The property sits in an Urban Core neighborhood that ranks in the top quartile nationally for housing metrics among the Los Angeles-Long Beach-Glendale metro's 1,441 neighborhoods. With 38.2% of housing units renter-occupied, the area provides a solid tenant base for multifamily properties. Demographic statistics aggregated within a 3-mile radius show a median household income of $95,035, with projected growth to $128,029 by 2028, supporting rental affordability and lease renewal potential.
The 1972 construction year aligns closely with the neighborhood's average vintage of 2007, though the property's older age suggests potential value-add opportunities through strategic capital improvements. Neighborhood-level occupancy trends remain strong at 95.9%, ranking in the 77th national percentile, which indicates stable absorption and renewal rates for area properties.

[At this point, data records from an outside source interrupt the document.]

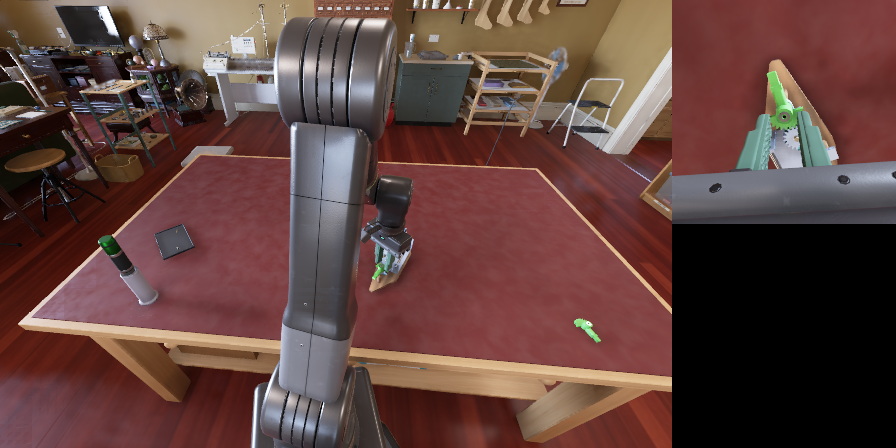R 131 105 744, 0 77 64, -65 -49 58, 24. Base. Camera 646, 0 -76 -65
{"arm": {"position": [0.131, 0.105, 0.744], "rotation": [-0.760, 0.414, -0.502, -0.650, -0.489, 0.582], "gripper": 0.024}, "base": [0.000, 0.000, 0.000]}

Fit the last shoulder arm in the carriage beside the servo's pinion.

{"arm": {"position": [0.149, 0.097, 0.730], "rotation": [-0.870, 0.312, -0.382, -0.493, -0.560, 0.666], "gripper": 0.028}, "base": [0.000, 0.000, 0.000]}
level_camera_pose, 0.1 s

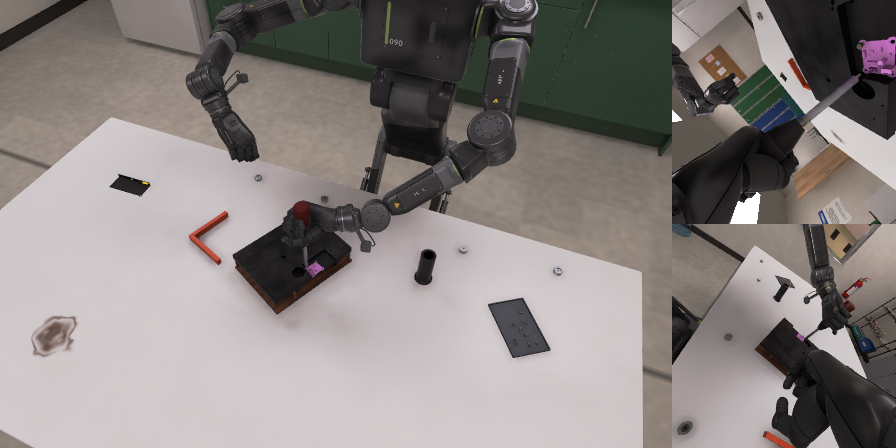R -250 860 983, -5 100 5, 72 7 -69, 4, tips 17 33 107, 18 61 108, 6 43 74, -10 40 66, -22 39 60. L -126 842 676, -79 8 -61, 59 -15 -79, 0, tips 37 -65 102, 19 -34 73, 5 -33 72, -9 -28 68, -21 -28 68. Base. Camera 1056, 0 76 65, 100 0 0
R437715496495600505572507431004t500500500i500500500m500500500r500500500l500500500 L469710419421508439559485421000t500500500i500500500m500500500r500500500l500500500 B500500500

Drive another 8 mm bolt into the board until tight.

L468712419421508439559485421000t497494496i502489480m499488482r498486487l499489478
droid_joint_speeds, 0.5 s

Local amenities support tenant retention with 2.66 grocery stores per square mile, ranking in the 88th national percentile nationally. The area also features 1.33 parks per square mile and adequate pharmacy access. School ratings average 3.33 out of 5, placing the neighborhood in the 70th national percentile, which appeals to family renters. Contract rents in the immediate neighborhood average $1,695, with 29.2% growth over five years, demonstrating pricing power for well-positioned properties.

Property crime rates in the neighborhood show 460 incidents per 100,000 residents annually, placing it in the middle range among Los Angeles metro neighborhoods at rank 783 of 1,441. The area ranks in the 39th national percentile for property crime, indicating moderate safety conditions relative to neighborhoods nationwide. Property crime rates decreased 1.2% year-over-year, suggesting improving trends.
Violent crime rates are lower at 89 incidents per 100,000 residents, though the neighborhood ranks 966 of 1,441 metro neighborhoods and in the 33rd national percentile. Investors should consider these safety metrics when evaluating tenant retention, insurance costs, and property management requirements. The mixed safety profile suggests careful attention to security features and tenant screening may be warranted.
The property benefits from proximity to established corporate offices that provide workforce housing demand within a reasonable commute distance.
- Raytheon Public Safety RTC — defense & aerospace offices (2.0 miles)
- International Paper — manufacturing offices (2.4 miles)
- LKQ — automotive parts distribution (2.5 miles)
- Coca-Cola Downey — beverage operations (2.6 miles)
This 45-unit property offers value-add potential through its 1972 vintage, which provides renovation upside while benefiting from a neighborhood with strong occupancy fundamentals. The area's 95.9% occupancy rate ranks in the 77th national percentile, indicating stable rental demand. Demographic projections show household growth of 43.1% through 2028, expanding the potential tenant base, while median household income is forecast to increase 34.7% to $128,029, supporting rent growth potential.
Commercial real estate analysis from WDSuite shows the neighborhood maintains competitive rental fundamentals with contract rents averaging $1,695 and 29.2% growth over five years. The property's location near established employers like Raytheon and International Paper provides workforce housing demand, while strong grocery store density supports tenant retention. However, investors should factor in potential capital expenditure needs given the property's age and monitor safety metrics that rank below metro averages.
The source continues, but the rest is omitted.